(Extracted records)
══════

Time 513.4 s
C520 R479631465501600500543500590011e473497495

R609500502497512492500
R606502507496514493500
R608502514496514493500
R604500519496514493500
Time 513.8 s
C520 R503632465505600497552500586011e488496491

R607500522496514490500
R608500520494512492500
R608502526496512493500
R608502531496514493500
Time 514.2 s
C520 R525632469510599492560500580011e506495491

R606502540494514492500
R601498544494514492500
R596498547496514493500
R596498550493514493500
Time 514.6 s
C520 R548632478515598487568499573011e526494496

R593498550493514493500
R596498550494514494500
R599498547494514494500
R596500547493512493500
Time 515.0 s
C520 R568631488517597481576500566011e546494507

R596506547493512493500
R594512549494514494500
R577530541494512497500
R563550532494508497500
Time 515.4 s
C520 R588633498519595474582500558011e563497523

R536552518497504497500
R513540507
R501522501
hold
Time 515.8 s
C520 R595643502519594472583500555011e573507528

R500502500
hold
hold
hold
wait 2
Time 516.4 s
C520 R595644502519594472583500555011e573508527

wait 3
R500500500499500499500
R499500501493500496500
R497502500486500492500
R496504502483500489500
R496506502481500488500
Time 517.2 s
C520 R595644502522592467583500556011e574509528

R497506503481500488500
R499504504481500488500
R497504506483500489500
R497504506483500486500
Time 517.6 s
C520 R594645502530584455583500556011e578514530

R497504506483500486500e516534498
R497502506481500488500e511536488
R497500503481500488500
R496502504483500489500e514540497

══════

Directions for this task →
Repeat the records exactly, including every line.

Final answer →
Time 513.4 s
C520 R479631465501600500543500590011e473497495

R609500502497512492500
R606502507496514493500
R608502514496514493500
R604500519496514493500
Time 513.8 s
C520 R503632465505600497552500586011e488496491

R607500522496514490500
R608500520494512492500
R608502526496512493500
R608502531496514493500
Time 514.2 s
C520 R525632469510599492560500580011e506495491

R606502540494514492500
R601498544494514492500
R596498547496514493500
R596498550493514493500
Time 514.6 s
C520 R548632478515598487568499573011e526494496

R593498550493514493500
R596498550494514494500
R599498547494514494500
R596500547493512493500
Time 515.0 s
C520 R568631488517597481576500566011e546494507

R596506547493512493500
R594512549494514494500
R577530541494512497500
R563550532494508497500
Time 515.4 s
C520 R588633498519595474582500558011e563497523

R536552518497504497500
R513540507
R501522501
hold
Time 515.8 s
C520 R595643502519594472583500555011e573507528

R500502500
hold
hold
hold
wait 2
Time 516.4 s
C520 R595644502519594472583500555011e573508527

wait 3
R500500500499500499500
R499500501493500496500
R497502500486500492500
R496504502483500489500
R496506502481500488500
Time 517.2 s
C520 R595644502522592467583500556011e574509528

R497506503481500488500
R499504504481500488500
R497504506483500489500
R497504506483500486500
Time 517.6 s
C520 R594645502530584455583500556011e578514530

R497504506483500486500e516534498
R497502506481500488500e511536488
R497500503481500488500
R496502504483500489500e514540497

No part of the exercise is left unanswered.